Test:GED Language Arts (RLA)

Adapted from “A Defense of Slang” inThe Romance of the Commonplaceby Gelett Burgess (1902)

Could Shakespeare come to Chicago and listen curiously to "the man in the street," he would find himself more at home than in London. In the mouths of messenger boys and clerks he would find the English language used with all the freedom of unexpected metaphor and the plastic, suggestive diction that was the privilege of the Elizabethan dramatists; he would say, no doubt, that he had found a nation of poets. There was hardly any such thing as slang in his day, for no graphic trope was too virile or uncommon for acceptance, if its meaning were patent. His own heroes often spoke what corresponds to the slang of today.

The word, indeed, needs precise definition, before we condemn all unconventional talk with vigor. Slang has been called "poetry in the rough," and it is not all coarse or vulgar. There is a prosaic as well as a poetic license. The man in the street calls a charming girl, for instance, a "daisy." Surely this is not inelegant, and such a reference will be understood a century from now.
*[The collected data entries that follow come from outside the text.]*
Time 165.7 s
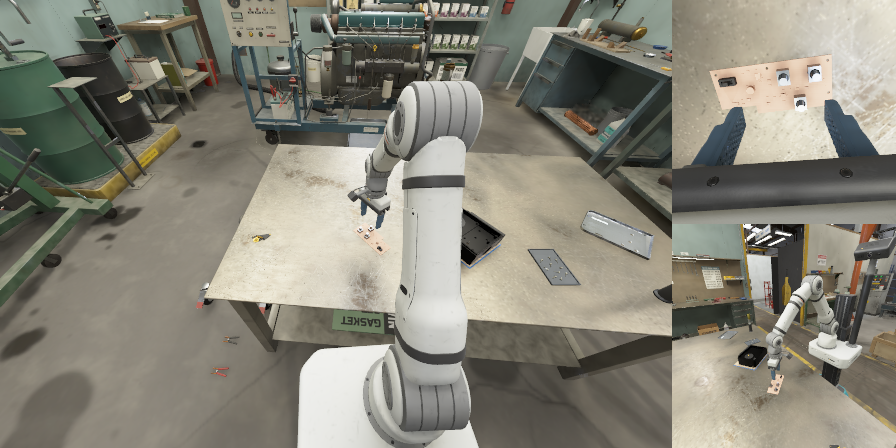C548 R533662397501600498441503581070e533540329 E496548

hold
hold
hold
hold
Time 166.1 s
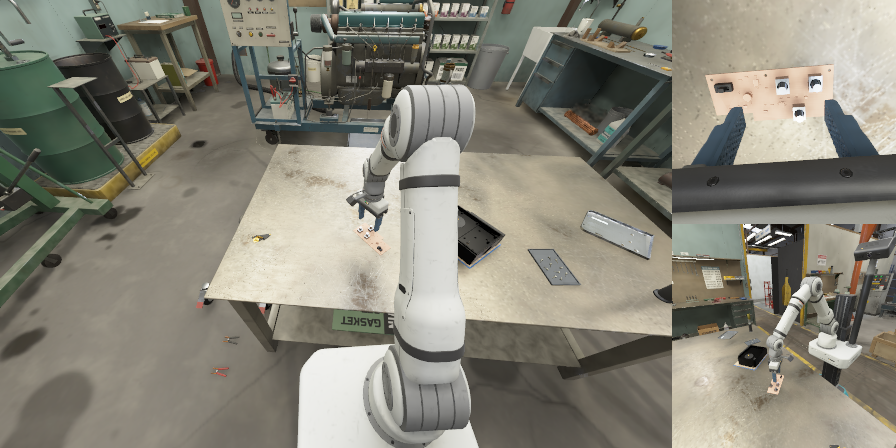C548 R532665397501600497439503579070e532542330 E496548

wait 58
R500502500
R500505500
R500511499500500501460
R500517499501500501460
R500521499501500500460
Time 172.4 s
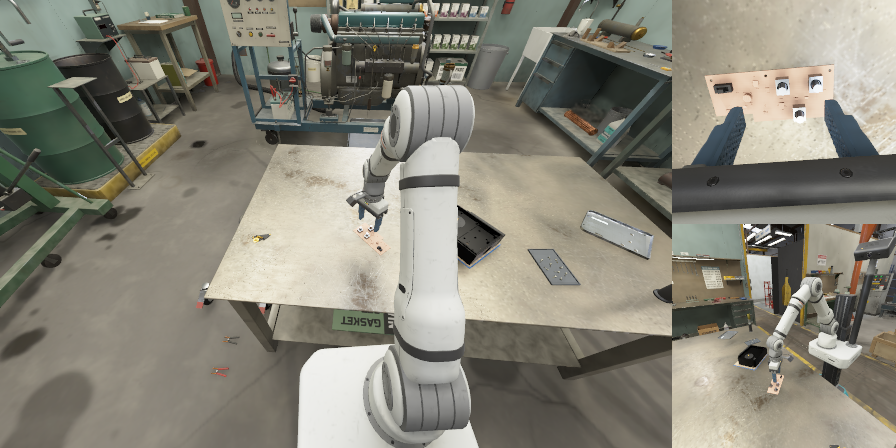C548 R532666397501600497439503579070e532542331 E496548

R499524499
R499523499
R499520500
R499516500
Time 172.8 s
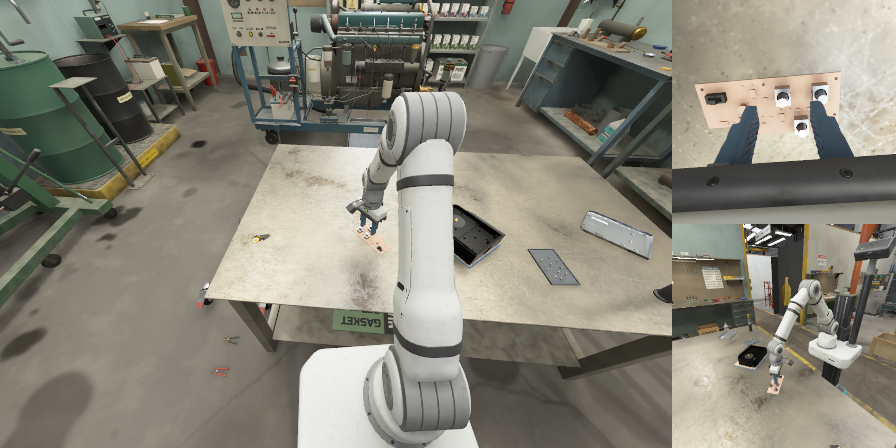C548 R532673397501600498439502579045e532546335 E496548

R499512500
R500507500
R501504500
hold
Slang, to prove adjuvant to our speech, which is growing more and more rigid and conventional, should be terse; it should make for force and clarity, without any sacrifice of beauty.

1.

Why does the author believe there was no slang in Shakespeare’s time?

Even strong, offensive, and unusual language was widely accepted and understood.

English dramatists refused to employ slang in their work.

There were too few laboring classes from which slang could be drawn.

Slang was considered too vulgar and its usage was discouraged by Queen Elizabeth I.

The people of Elizabethan England were too serious for such prosaic creativity.